Wi-Fi sources

Wi-Fi

Wi-Fi Channels

Wi-Fi channels in Kismet define both the basic channel number, and extra channel attributes such as 802.11N 40MHz channels, 802.11AC 80MHz and 160MHz channels, and non-standard half and quarter rate channels at 10MHz and 5MHz.

Kismet will auto-detect the supported channels on most Wi-Fi cards. Monitoring on HT40, VHT80, and VHT160 requires support from your card.

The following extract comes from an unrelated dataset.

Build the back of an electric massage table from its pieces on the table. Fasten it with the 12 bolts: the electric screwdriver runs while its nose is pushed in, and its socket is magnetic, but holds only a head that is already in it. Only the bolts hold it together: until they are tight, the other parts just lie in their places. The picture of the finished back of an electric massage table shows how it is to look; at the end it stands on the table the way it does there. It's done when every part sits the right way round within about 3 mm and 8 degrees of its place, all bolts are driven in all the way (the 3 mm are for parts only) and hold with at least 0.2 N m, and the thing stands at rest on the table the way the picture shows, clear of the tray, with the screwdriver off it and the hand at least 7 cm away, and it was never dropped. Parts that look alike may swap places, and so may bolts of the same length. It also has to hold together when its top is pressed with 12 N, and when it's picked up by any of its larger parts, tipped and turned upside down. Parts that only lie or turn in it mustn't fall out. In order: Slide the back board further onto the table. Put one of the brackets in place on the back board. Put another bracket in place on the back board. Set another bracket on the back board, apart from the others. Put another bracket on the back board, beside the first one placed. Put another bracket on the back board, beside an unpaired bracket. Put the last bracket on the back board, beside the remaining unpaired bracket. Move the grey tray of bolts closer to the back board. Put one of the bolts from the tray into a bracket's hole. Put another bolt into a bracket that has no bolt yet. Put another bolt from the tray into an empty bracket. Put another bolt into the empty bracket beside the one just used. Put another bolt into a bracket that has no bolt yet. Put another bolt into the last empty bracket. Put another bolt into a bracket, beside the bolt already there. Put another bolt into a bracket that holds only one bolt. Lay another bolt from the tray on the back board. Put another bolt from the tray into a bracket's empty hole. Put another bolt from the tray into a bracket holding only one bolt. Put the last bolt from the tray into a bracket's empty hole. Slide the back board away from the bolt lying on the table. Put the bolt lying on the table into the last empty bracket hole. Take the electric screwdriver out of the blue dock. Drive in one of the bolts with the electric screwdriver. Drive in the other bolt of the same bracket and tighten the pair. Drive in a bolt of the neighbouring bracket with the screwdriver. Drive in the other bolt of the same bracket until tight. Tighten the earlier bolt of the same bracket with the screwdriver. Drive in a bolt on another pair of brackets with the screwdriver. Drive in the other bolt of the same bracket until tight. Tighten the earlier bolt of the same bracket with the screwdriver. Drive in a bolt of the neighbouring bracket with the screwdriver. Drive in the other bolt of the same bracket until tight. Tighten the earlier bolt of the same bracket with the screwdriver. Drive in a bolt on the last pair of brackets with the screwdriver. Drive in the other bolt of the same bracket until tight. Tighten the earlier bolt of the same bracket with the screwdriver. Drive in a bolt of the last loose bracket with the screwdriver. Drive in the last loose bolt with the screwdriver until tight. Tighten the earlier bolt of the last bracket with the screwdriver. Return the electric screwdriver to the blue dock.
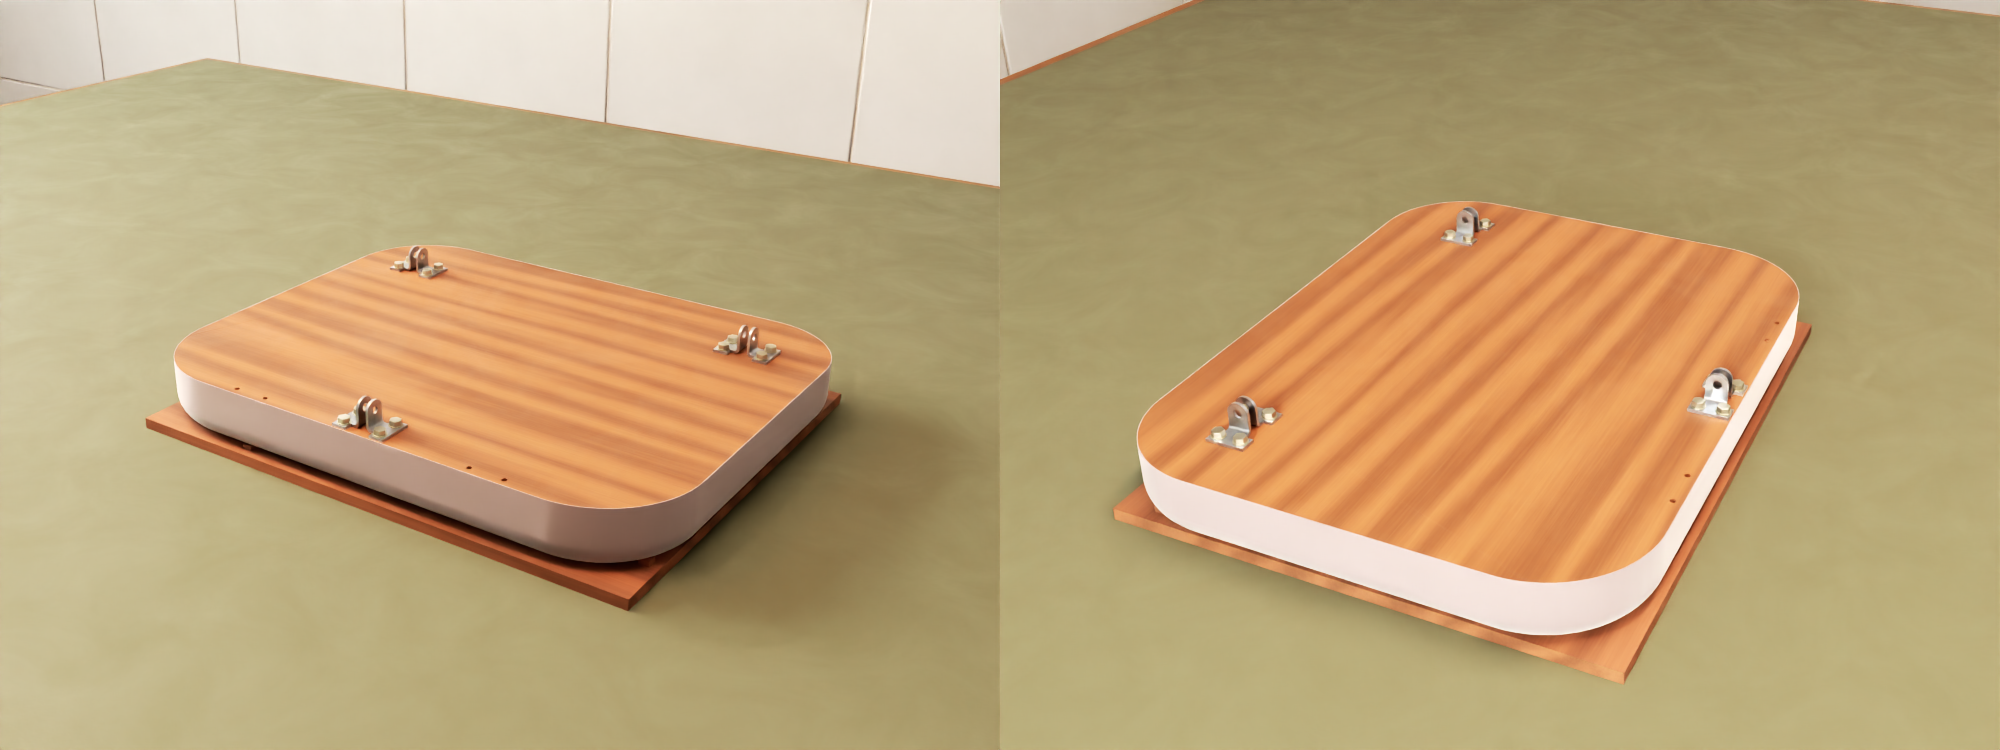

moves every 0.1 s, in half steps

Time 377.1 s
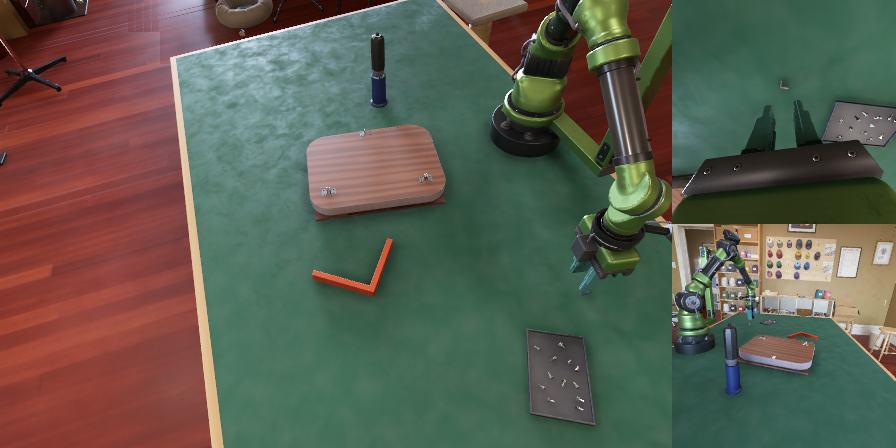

Channels can be defined by number or by frequency.

Definition Interpretation
xx Basic 20MHz channel, such as 6 or 153
xxxx Basic 20MHz frequency, such as 2412
xxHT40+ 40MHz 802.11n with upper secondary channel, such as 6HT40+
xxHT40- 40MHz 802.11n with lower secondary channel, such as 6HT40-
xxVHT80 80MHz 802.11ac channel, such as 116VHT80
xxVHT160 160MHz 802.11ac channel, such as 36VHT160
xxW10 10MHz half-channel, a non-standard channel type supported on some Atheros devices. This cannot be automatically detected, you must manually add it to the channel list for a source.
xxW5 5MHz quarter-channel, a non-standard channel type supported on some Atheros devices. This cannot be automatically detected, you must manually add it to the channel list for a source.

Datasource: Linux Wi-Fi

Most likely this will be the main data source most people use when capturing with Kismet.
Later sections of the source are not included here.